Il ministro più alto che modesto, quello che non faceva rima con fatto ma con …, vogliamo ricordarlo così:
“Sono professore come Monti, amo questo Paese e sono una persona seria. Il premier è uomo capacissimo e di prestigio e sarà al di sopra delle parti. Ma voglio che dica bravo Brunetta, brava Gelmini, viva la legge di stabilità. Il governo Berlusconi è stato uno dei migliori della storia e io da Monti mi aspetto un’operazione verità.” (Renato Brunetta, EX ministro, novembre 2011.)
Scenda l’oblìo.
Con Matteo e Giorgio in versione slash, come Harry e Draco nei manga yaoi.
Quanti processi ha in corso Mario Monti? Nessuno. Quanto tempo si perderà in Parlamento, mentre la paziente Italia si aggrava, per cercare di far evitare al Premier i processi e la galera? Nemmeno un minuto. Questo è già un motivo per rallegrarsi del cambio di governo, anche se i troppo depressi italiani, dolenti per la dipartita del nanerottolo bunga bunga, non riescono a consolarsene in alcun modo.

§ Intermezzo §  – I commenti dei lettori de “il Giornale” al nuovo governo Monti:
“OSCENO mettere un banchiere ministro dello sviluppo!!! Conflitto di interessi mostruoso! Silvio guarda cosa fanno questi!!!! Ritorna tu a governarci con braccio mite e giusto! Tu sei l’eletto del popolo non questa gente di bassa lega e moralità discutibile! Silvio! Silvio! Silvio! Silvio! Silvio! Silvio!”

Tra lauree, attestati, master, onorificenze, medaglie, coccarde e premi, dieci piani di curricula e dottorati, il nuovo esecutivo sembra la società dei capoccioni, il governo dei Secchioni. Senza Pupe, ovviamente.
Nel governo Monti, il più borghese degli ultimi 150 anni ed anche il meno italiano, non potevano che esserci manager, banchieri, professoroni coi controcazzi accademici, avvocati femmina, perfino un ammiraglio. Che, per questo Titanic in procinto di affondare, è una scelta quasi scontata ed un poco ironica. Non capisco lo sconcerto per “l’ammiraglio della NATO!” al governo. Noi siamo nella NATO, volenti o nolenti. I padani non so. Si trovi un DeGaulle in grado di farcene uscire, magari.
§ Intermezzo §  – I commenti dei lettori de “il Giornale” al nuovo governo Monti:
“E cominciata la stagione dei ricchioni dei deputati trans, dei viados delle lesbiche e dei salami e mortadelle varie.BUON APPETITO”.

Si piagnucolava nei giorni scorsi che non vi sarebbero stati rappresentati né i ggiovani né le donne. Le donne ci sono, solo tre ma in ministeri importanti come Interni, Giustizia e Welfare. Sembrano belle toste, con carriere da estiqazzi, un piglio da valkiria “Hojotoho, Hojotoho, Heiaha!” e un look finto dimesso da tempi di crisi perfetto per le circostanze. 
Non sono certo le bamboline che fanno si, si, si, del B.  Quelle si mettevano bocconi ad uno schioccar di frusta del boss.
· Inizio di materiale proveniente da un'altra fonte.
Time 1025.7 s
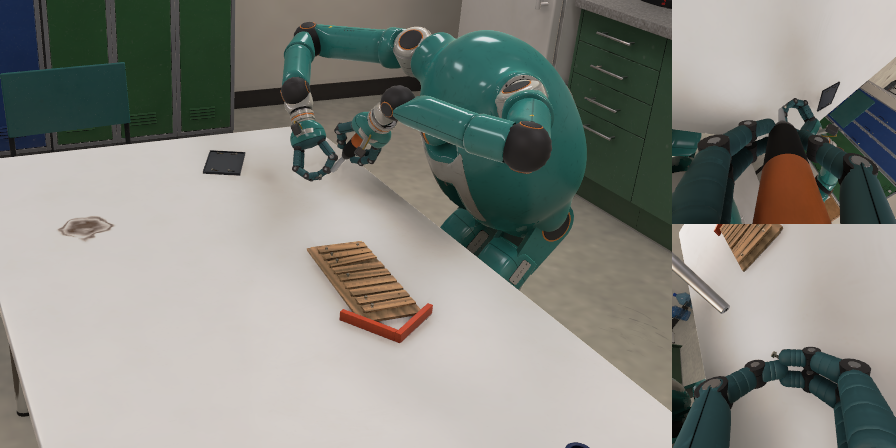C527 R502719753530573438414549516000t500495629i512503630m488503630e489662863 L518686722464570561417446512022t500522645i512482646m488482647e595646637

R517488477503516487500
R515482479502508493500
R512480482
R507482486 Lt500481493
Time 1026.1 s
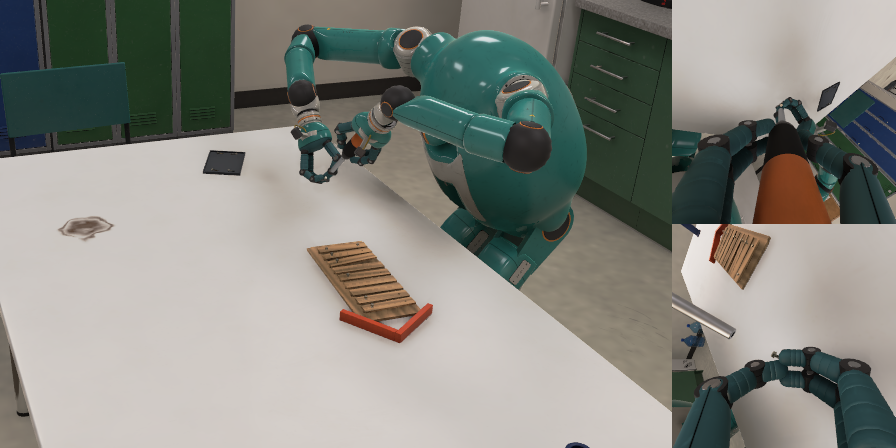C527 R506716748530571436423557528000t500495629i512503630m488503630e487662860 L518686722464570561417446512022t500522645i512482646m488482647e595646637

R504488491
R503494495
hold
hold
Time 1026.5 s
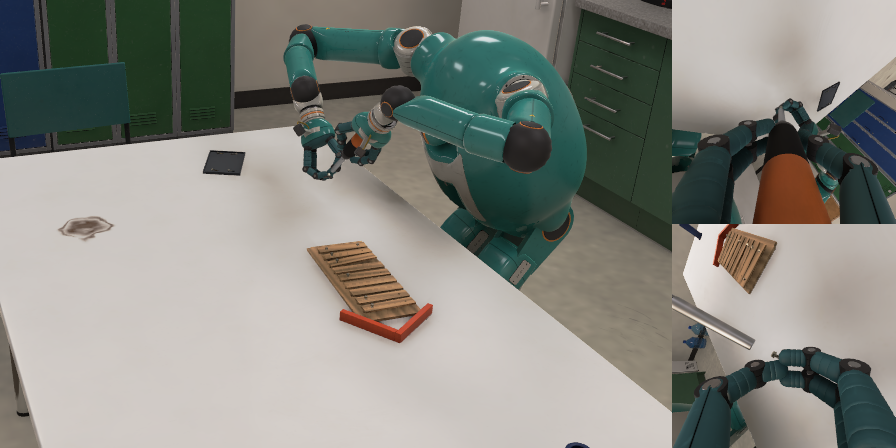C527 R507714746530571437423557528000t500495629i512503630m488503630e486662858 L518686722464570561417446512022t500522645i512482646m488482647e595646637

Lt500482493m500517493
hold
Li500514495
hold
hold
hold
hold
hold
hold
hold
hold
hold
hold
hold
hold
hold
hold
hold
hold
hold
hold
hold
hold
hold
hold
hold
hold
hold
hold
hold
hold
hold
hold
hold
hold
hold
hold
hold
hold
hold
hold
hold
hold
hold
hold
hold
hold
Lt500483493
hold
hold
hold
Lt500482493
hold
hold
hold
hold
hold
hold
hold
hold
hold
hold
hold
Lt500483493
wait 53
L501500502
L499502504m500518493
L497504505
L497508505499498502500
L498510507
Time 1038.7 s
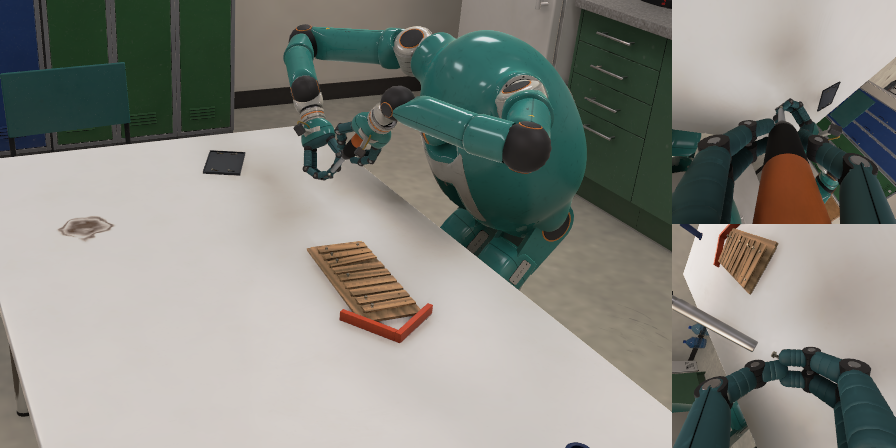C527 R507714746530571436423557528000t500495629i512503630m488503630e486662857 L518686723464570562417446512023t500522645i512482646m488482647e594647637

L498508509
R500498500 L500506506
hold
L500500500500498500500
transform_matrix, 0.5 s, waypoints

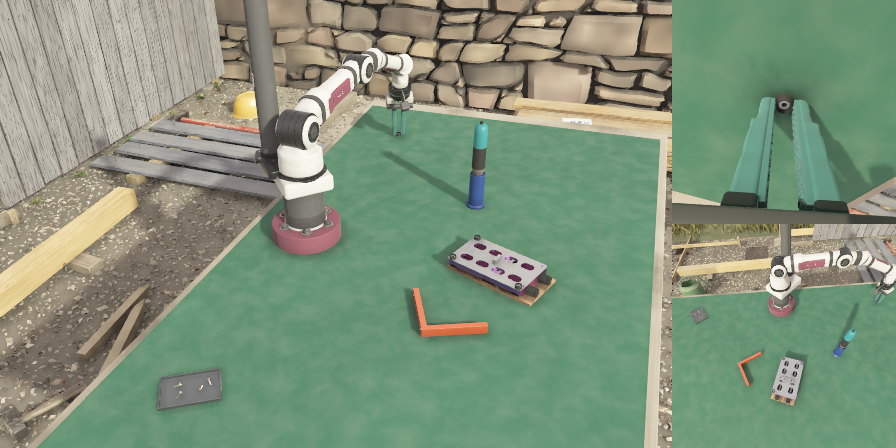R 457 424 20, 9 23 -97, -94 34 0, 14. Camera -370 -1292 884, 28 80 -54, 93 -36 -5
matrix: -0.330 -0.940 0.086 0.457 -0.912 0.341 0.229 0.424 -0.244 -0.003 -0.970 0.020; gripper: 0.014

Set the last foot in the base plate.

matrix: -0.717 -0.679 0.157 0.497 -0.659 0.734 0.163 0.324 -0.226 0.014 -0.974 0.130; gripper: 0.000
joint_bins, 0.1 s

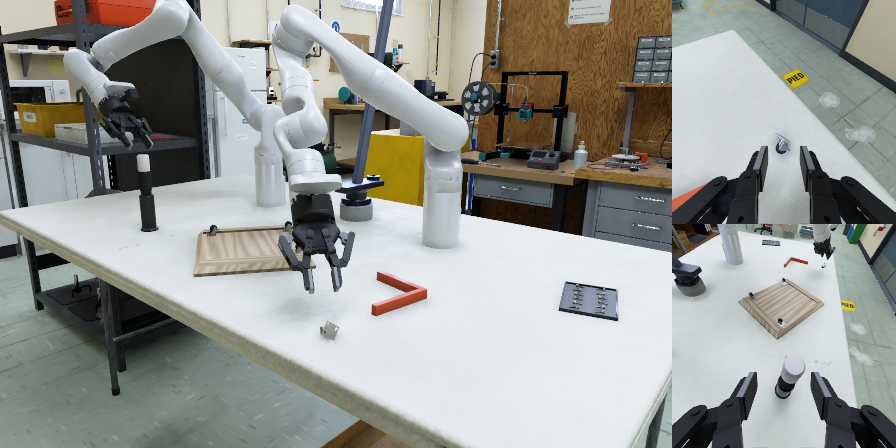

Queste Bocconiane al titanio con la mutanda contenitiva in latex invece, secondo me, menano pure di brutto e dalla parte del manico.  
Il ministro più giovane ha 56 anni ma l’Italia, non dimentichiamolo, è il paese del vecchio che dice al giovane: “Per ora non aver fretta, avrai tempo di farti le tue esperienze”. In fondo prevalgono i cinquanta-sessantenni, accontentiamoci.

§ Intermezzo §  – I commenti dei lettori de “il Giornale” al nuovo governo Monti:
“Non ce n’è uno/a bello…non può essere un governo vincente!” 

Poi, è chiaro ed è inutile illudersi. (re minore) Questo governo di pezzi da novanta della Classe Dirigente Ultraborghese Nordista Milionaria non  farà diventare improvvisamente tutti i ricchi come quello del Vangelo, disposto a togliersi il mantello e il pane di bocca per darli ai poveri. I ricchi non diventano di botto meno egoisti, se c’è la crisi. Non cessano di vedere il mondo diviso in classi superiori ed inferiori. Temo che quello che ci concederanno sarà percepito da loro, sotto sotto, come beneficenza, come gli atti di volontariato della sciura Elsa. E che, ragionando con il loro portafoglio e il gulliver della zia ricca, riterranno che, mentre loro guadagnano milioni, noi dovremo accontentarci del nostro migliaio scarso al mese, che per noi è già tanto e deve bastarci. Spero di sbagliarmi e che invece si siano accorti, con un semplice calcolo dell’entità delle forze in campo, che i poveri sono milioni di milioni e che, se aumenta la gravità della crisi ed il loro numero, occorrerà tenerseli buoni o costruire fortezze inespugnabili dove rifugiarsi mentre noi ci pappiamo tutto.

Altro punto critico, che spicca non solo per l’altezza del personaggio.  Passera è un po’ come quei pastiglioni di antibiotico ruvidissimi che ti si piazzano di traverso in gola e cerchi di mandar giù disperatamente senza strozzartici. Solo il fatto che abbia avuto a che fare con Poste Italiane e Infostrada mi innervosisce.
Poi ho capito (fa maggiore) che era una terapia necessaria e che era servito per convincere B. a lasciare. Devono avergli detto: “Non ti preoccupare, Silvio, nel prossimo governo ci sarà passera”. Questi banchieri!
A proposito, a parte che il nuovo ministro designato è un altro Profumo, non il banchiere, ci ho azzeccato a definire “Profumo di Passera” il post berlusconismo.  (Volevo intitolare questo post “Profumo d’Intesa” ma poi  ho pensato che sarebbe assomigliato troppo ad un fondo di Sallusti ed ho rinunciato.)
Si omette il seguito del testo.